While this glimpse into the Midwest and New England suggests relatively rosy prospects for a Trump victory, the same can’t be said of two other states important for 2020: Florida, which is red-leaning-purple, and Pennsylvania, which is purple-leaning-blue. The former is showing some worrying signs for Trump: Across Florida, unemployment grew by 1.1 percentage point YoY in March 2020, with Homosassa Springs (+1.7 pp) and Sebring (+1.6 pp) climbing closer to 2 points. None of Florida’s pivot counties, which Trump won by an average of just 3.85 percent in 2016, are even near areas with less than a one percentage point increase in unemployment.

The picture in Pennsylvania is even bleaker.

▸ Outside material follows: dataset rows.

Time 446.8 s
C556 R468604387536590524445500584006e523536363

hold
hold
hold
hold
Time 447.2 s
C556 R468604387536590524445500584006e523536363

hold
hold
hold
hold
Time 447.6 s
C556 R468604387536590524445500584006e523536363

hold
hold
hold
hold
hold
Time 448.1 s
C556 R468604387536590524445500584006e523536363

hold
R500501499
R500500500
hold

Across the state, March 2020 unemployment was at or above a two percentage point increase relative to March 2019. Pivot county Luzerne is located square in an MSA that’s seen a two point unemployment increase, and fellow pivot Northampton comes in at 1.4 points. The biggest point of concern is Erie—a county Trump won by just 1.56 percent in 2016—which has seen a 2.2 percentage point increase in unemployment.

All said, whether you’re looking at public opinion polling or economic models or both, much remains uncertain. We can make data-driven predictions about voting behavior in pivot counties, but the fact remains that millions of people are making decisions based on any number of factors—rational and emotional. Still, in looking at the conditions in these areas, it doesn’t take a great leap of faith to envision Trump’s ultimate loss this November.